Je suis beaucoup plus empathique et à l’écoute de l’Autre, très différente de la moyenne de ma « classe d’âge ».

J’ai une capacité à prendre du recul et à faire la part des choses accrue, globalement j’ai une maturité sans doute plus grande.

Enfin j’apprécie la pression professionnelle avec beaucoup de recul…

Toutes ces aptitudes développées grâce la maladie sont des qualités qui sont très recherchées et valorisées dans un contexte d’entreprise, et depuis mon retour au travail j’ai pu en faire de vrais atouts.

Pour aider ceux qui  rencontrent la maladie pour la première fois, peux-tu nous confier tes 3 trucs pour concilier maladie et travail ?

Quel serait LE conseil que tu leur donnerais ?

Ne pas cacher votre situation et/ou votre vécu.

Tant pour les effets néfastes (si votre condition physique ne vous permet pas d’atteindre le niveau de performance attendu et que vous n’expliquez pas pourquoi vous allez en pâtir et ce serait dommage) que pour les effets positifs : la maladie vous transforme en profondeur et vous permet de développer des compétences et aptitudes d’une grande valeur ! Il faut les donner à voir et les valoriser.

LE truc ou astuce qui t’a aidé ?

Accepter sa situation et prendre le temps

Je n’ai pas repris à 100% du jour au lendemain, je n’ai pas repris un poste avec le même niveau d’engagement physique immédiatement.  J’ai accepté des adaptations de mon poste de travail qui rendent visible mon handicap.

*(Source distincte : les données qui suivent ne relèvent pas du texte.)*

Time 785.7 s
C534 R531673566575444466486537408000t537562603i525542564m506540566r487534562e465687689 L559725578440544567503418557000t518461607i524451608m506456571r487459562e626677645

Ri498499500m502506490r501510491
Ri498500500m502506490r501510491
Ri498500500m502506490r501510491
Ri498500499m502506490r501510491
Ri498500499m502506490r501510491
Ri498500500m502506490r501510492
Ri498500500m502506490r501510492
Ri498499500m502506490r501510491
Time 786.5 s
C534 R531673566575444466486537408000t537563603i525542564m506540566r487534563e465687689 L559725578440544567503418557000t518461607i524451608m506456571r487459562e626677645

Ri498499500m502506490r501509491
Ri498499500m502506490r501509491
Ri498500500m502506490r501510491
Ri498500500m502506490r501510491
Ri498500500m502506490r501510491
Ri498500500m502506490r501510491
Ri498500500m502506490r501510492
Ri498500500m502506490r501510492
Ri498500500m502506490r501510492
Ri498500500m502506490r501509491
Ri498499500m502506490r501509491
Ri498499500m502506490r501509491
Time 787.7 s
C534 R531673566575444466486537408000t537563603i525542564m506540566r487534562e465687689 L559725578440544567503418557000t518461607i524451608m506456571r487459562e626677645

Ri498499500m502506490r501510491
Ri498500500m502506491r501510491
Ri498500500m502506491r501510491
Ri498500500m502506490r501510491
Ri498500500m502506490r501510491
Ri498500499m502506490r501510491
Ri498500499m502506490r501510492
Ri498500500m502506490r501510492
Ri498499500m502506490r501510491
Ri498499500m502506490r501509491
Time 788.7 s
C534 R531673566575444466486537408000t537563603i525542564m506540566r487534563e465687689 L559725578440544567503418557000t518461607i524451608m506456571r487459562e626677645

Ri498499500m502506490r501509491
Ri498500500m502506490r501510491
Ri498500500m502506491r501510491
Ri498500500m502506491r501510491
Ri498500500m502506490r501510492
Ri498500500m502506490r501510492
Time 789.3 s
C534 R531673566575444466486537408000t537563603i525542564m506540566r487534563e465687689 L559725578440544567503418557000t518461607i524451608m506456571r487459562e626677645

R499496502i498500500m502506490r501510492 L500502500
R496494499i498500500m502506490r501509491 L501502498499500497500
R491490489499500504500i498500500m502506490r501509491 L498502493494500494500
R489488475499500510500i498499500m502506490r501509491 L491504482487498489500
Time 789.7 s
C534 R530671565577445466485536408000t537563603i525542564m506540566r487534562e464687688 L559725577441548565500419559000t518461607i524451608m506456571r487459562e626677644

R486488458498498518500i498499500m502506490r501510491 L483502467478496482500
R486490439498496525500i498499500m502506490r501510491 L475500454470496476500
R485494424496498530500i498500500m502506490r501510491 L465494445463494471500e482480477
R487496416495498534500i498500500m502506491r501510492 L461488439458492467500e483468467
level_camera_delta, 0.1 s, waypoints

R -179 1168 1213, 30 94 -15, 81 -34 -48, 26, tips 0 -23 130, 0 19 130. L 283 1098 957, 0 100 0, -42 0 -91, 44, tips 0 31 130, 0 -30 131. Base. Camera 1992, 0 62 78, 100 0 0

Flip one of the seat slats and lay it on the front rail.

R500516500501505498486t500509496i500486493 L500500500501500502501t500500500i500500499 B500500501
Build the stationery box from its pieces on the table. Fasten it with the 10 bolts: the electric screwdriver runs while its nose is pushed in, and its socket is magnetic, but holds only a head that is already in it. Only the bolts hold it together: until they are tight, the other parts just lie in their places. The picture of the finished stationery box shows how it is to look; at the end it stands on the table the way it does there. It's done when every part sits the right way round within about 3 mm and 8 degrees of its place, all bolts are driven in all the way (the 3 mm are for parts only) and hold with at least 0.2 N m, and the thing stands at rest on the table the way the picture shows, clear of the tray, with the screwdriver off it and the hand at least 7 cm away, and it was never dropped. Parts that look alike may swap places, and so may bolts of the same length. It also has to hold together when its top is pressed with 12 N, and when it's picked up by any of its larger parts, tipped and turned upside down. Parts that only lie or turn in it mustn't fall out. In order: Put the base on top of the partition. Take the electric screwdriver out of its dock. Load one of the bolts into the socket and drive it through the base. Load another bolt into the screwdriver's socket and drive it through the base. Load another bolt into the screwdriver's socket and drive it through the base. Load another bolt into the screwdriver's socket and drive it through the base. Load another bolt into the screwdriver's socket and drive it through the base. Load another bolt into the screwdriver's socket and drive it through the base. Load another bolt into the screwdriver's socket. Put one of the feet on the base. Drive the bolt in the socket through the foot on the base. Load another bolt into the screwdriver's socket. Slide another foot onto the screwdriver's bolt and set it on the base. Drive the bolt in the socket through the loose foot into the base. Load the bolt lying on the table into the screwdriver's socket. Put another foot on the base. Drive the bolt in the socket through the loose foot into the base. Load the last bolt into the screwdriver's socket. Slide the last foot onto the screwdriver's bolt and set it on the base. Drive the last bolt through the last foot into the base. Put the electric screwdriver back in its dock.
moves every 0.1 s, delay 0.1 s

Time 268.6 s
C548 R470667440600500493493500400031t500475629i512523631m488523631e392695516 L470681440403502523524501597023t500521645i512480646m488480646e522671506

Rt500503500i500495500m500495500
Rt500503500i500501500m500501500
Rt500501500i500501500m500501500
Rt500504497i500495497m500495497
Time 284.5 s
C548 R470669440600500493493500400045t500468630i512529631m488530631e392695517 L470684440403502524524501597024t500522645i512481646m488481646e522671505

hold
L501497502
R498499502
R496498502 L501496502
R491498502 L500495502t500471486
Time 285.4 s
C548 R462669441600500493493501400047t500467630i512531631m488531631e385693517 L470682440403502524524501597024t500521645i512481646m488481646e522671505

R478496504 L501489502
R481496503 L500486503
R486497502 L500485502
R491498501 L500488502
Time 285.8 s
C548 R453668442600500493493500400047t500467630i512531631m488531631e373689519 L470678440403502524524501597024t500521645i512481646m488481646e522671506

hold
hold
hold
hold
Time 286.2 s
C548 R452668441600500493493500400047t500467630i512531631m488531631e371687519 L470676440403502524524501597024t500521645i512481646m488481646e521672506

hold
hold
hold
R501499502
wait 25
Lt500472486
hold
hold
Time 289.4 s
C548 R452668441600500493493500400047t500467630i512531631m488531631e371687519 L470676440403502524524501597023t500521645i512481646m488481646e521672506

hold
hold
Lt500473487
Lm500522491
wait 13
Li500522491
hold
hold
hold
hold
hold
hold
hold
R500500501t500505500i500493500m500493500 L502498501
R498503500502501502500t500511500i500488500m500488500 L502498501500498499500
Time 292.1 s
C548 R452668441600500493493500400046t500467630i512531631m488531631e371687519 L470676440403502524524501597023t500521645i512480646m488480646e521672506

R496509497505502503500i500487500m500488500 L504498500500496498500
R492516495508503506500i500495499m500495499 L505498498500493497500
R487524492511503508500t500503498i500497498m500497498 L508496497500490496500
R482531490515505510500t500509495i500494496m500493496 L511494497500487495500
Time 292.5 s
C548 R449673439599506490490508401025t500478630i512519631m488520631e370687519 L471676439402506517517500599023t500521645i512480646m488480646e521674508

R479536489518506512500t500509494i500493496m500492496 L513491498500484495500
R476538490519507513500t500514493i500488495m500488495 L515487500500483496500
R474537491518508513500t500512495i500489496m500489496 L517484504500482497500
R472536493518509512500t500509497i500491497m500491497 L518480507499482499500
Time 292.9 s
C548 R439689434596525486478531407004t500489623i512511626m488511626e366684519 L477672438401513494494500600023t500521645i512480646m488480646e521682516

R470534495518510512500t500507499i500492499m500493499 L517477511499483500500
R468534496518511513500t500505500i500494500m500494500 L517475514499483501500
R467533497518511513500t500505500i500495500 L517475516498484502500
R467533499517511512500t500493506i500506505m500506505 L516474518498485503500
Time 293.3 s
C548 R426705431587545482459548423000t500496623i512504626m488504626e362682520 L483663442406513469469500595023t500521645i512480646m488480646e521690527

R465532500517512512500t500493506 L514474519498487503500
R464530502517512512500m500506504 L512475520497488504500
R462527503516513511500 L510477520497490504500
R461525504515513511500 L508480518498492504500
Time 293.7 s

Parfois j’en ai été frustrée, parfois j’ai même été en colère de devoir le faire, mais je crois  vraiment que cela a été la clé de la réussite de mon retour au travail.

L’adresse ou le lien qui t ‘a été le plus utile ?

Une adresse : La boutique Orthopedie Meyrignac à Paris et son équipe. Leurs solutions de contention sur mesure m’ont apporté beaucoup de confort dans mon quotidien au travail. Il ne faut pas lésiner sur l’équipement pour être en confort.

Pour aider à faire progresser les entreprises sur la maladie au travail, peux-tu nous citer 3 actions qui te semblent utiles à mettre en place pour mieux concilier maladie et travail ?

Action 1 : Définir un positionnement bienveillant clair et officiel, pour l’entreprise sur la question de la maladie, le communiquer à toutes les équipes et en particulier aux équipes RH et managers, le faire savoir auprès de tous les collaborateurs.

Action 2 : Avoir au moins un référent au sein des équipes RH pour mener les actions de communication, accompagner les personnes malades et les conseiller sur les solutions qui peuvent être déployées.

Action 3 : Favoriser l’échange entre les personnes concernées au sein de l’entreprise.